Description
Indexing for entries in a series or dataframe with a multi-index has dramatically worse performance when using partial keys.
For example, for a series with a 3-level multi-index, series[x]
is dramatically slower than series[(x,y,z)]
. Please see the session below for a minimal reproduction:
from datetime import datetime
import pandas as pd
import numpy as np
import timeit
dates = pd.date_range('1997-01-01', '2020-12-31')
cats = list('abcdefghijklmnop')
multi = pd.MultiIndex.from_product([dates, cats, cats])
series = pd.Series(np.random.rand(len(multi)), index=multi)
date = datetime(year=2020, month=1, day=1)
# generate cache
series.loc[(date, 'a', 'a')]
repeats = 1000
len(series)
## -- End pasted text --
Out[1]: 2244096
In [2]: # Performance of indexing with full keys
In [3]: timeit.timeit(lambda: series.loc[(date, 'a', 'a')], number=repeats)
Out[3]: 0.08493588299825205
In [4]: # Performance of indexing with partial keys
In [5]: timeit.timeit(lambda: series.loc[date], number=repeats)
Out[5]: 4.771169905001443
From looking at the code, it seems that BaseMultiIndexCodesEngine
(pandas/_libs/index.pyx) essentially creates a hash table (a libindex.UInt64Engine
) with entries for each full key. This makes full-key lookups fast. Meanwhile, for partial key lookups on a sorted index, MultiIndex._get_level_indexer
will do two binary searches for each provided level of the key.

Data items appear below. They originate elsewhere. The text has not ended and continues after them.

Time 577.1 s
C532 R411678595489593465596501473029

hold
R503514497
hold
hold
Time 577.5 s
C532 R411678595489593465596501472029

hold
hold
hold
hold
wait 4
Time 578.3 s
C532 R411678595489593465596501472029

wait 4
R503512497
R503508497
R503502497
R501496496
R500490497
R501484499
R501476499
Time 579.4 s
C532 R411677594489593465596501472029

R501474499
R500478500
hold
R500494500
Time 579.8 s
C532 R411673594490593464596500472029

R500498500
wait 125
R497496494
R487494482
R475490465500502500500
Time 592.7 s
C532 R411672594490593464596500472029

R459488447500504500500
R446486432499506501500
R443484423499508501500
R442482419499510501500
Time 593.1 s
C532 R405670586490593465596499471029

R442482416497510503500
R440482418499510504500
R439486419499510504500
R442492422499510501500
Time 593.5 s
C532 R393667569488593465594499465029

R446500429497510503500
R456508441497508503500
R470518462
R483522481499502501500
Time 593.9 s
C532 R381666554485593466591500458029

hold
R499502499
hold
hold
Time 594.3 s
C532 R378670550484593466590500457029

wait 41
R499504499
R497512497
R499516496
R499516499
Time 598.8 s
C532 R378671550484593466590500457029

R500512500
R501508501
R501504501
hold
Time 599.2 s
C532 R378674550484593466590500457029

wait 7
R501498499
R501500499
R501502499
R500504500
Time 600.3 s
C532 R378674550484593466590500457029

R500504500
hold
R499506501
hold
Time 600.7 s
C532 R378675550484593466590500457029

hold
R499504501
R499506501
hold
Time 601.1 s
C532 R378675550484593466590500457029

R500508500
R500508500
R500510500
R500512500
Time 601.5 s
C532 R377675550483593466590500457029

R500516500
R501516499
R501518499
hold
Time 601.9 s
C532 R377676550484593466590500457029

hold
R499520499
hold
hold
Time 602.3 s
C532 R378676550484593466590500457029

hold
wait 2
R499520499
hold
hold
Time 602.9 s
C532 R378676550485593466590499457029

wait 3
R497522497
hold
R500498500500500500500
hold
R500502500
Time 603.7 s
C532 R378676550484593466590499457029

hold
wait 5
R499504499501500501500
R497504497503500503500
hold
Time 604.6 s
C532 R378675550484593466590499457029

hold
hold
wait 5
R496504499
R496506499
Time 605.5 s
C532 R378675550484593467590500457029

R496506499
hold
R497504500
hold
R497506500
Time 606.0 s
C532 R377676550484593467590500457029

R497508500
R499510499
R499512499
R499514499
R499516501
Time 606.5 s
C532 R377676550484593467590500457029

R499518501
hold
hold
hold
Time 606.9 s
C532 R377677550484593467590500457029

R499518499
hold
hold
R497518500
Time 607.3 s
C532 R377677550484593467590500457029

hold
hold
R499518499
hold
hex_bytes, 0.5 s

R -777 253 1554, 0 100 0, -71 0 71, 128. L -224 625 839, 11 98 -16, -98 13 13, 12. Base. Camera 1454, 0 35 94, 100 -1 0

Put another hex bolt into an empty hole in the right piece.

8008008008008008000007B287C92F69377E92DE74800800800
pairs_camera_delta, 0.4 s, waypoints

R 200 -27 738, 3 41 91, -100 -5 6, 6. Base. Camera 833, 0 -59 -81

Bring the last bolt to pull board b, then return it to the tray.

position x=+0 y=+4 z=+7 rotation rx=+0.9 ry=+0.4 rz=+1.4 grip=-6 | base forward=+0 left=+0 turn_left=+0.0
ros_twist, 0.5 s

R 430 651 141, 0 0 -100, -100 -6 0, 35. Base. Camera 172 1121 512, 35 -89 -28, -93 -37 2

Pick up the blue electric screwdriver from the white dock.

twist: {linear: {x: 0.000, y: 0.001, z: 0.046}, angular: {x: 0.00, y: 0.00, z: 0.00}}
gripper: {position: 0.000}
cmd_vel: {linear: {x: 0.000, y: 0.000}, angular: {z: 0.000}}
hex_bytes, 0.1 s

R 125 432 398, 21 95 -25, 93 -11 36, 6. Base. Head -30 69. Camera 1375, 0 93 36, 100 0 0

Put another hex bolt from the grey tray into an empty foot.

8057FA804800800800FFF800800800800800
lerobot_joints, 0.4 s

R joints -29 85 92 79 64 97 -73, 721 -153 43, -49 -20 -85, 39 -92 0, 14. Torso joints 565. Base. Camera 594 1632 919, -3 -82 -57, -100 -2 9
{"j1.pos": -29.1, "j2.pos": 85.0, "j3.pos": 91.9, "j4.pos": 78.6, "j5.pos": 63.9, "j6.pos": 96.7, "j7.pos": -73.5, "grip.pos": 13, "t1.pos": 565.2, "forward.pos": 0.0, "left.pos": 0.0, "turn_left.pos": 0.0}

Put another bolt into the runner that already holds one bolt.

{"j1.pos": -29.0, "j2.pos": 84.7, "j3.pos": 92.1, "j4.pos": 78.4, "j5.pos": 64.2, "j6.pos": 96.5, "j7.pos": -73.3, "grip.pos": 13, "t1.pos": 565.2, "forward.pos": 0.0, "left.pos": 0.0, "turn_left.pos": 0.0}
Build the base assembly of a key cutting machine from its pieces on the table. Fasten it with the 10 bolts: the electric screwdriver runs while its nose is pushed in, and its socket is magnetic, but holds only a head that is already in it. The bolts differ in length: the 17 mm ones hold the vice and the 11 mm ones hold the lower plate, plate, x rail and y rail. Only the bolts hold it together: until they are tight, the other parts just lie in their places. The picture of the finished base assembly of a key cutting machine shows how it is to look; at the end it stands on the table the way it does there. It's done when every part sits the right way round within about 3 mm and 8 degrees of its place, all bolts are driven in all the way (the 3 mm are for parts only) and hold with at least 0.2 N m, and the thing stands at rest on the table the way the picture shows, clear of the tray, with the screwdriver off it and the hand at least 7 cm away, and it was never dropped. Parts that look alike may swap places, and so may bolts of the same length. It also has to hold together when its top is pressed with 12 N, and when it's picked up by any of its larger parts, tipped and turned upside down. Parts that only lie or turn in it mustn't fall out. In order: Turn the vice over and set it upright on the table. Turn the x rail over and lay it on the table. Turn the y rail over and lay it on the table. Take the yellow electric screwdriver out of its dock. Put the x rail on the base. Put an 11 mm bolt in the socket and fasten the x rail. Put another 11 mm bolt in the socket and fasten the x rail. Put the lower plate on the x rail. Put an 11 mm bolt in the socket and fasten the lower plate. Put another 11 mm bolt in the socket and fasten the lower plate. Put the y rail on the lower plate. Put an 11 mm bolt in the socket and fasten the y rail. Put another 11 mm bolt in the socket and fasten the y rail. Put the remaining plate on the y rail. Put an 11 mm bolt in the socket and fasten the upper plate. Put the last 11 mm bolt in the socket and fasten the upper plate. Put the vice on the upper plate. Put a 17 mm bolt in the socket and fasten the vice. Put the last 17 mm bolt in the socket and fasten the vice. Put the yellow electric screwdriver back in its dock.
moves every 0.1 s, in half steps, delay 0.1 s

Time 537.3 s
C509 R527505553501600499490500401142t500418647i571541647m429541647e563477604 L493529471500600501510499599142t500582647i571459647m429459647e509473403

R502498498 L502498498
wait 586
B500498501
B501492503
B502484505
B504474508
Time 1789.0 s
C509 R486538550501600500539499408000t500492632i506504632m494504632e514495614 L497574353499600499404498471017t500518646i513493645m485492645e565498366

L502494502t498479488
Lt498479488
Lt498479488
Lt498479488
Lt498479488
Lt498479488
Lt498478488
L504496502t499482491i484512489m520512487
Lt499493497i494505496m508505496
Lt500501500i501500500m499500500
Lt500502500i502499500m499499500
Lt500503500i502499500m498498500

Instead of a flattened-index approach (again, via libindex.UInt64Engine
), it would be excellent if Pandas implemented nested indeces (nested hash tables, if you will) for this. This would have a small impact on the performance of full key lookups (current lookup complexity is O(1), new complexity would be O(number_of_levels)). However, partial key lookups would greatly benefit, going from O(log(size_of_series)) to O(number_of_levels_in_key).